Je m’appelle Thiébaut. Je suis né en 1958, issu d’une famille où la religion catholique avait une grande importance. Mes parents étaient très croyants et pratiquants et ils m’ont placé en 1970/71 dans un collège religieux après des résultats scolaires très médiocres.
Mon père est décédé lorsque j’étais en classe de 5ème en 1972. Dans l’année qui a suivi son décès, alors que j’étais dévasté par la mort de mon père, j’ai été violé par mon professeur de Français, également mon professeur principal. Mon agresseur était un religieux, non ordonné prêtre, qui décédera en 2019. J’ai perdu toute foi et je suis agnostique.
Après ce viol, j’ai subi une amnésie traumatique pendant des années. Une période de profonde déprime, une période interminable, comme vivre dans le brouillard, qui s’est terminée en première ou en terminale. Ma mémoire a complétement évacué l’agression. Les premiers souvenirs sont remontés à la surface après la fin de la prescription pénale légale, lorsque j’avais la quarantaine. Les suites de ce viol ont été très importantes et ont occasionné des conséquences personnelles, relationnelles, familiales, sociales, professionnelles. L’impact a été particulièrement lourd pour moi.
Pendant très longtemps, je n’ai pu parler de ce qui m’est arrivé, que ce soit dans un cadre familial, social, amical etc… Par la psy et la thérapie, j’ai mis des années à émerger pour reconstituer ce qui m’était arrivé. J’ai été confronté à la question de la honte, à la difficulté de parler pour dire quoi, comment et à qui. Il y a aussi la peur d’être jugé. Arriver à se reconnaitre victime et à le dépasser a été très difficile pour moi. L’impunité de l’agresseur est difficile à vivre, c’est une injustice terrible. En raison de la prescription pénale, je n’ai pu agir à temps. Mon agresseur est mort en 2019.
J’ai été soutenu par une partie de ma famille, avec beaucoup de compréhension et d’empathie, lorsque j’ai dit ce qui m’était arrivé. Au contraire une autre partie des membres de ma famille ne m’a pas soutenu, soit par incompréhension, soit que mon témoignage heurtait leurs convictions catholiques.
Les conséquences de ce viol ont été majeures pour moi, c’est quelque chose qui est présent, toujours. Je n’ai pas eu d’addictions, mais l’idée du suicide a été longtemps très forte.
Je me suis adressé à la Commission Reconnaissance et Réparation à l’automne 2022, ainsi qu’à France Victimes. France Victimes m’a également aidé à évoluer sur le fait d’avoir été victime et d’avoir dépassé ce stade.
Les déclencheurs de ma démarche ont été l’affaire Preynat, l’affaire Barbarin, la sortie du film Grâce à Dieu, et surtout la sortie du rapport de la Ciase en octobre 2022.
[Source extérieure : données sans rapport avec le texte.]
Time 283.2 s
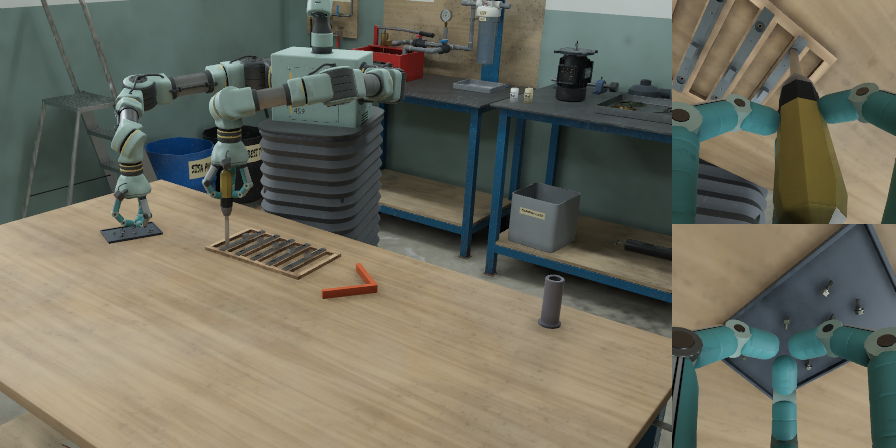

Mon dossier a été reconnu par la CRR en 2023 ; la congrégation a reconnu la responsabilité de mon agresseur et m’a présenté ses excuses par écrit et verbalement lors d’une réunion tripartite, CRR, la congrégation et moi.
En 2024, j’ai participé comme co-auteur, à la rédaction de l’ouvrage « Quand le diable a revêtu l’habit » paru aux Éditions Karthala / Paris – juin 2024 avec le texte « Dire » écrit sous pseudo Pierre.
Au-delà de mon cas personnel, dire ce qui m’est arrivé, je pense que le devoir des victimes est de s’exprimer afin que d’autres victimes se manifestent et osent parler et dire ce qui leur est arrivé. Et enfin sortir de la honte, du silence.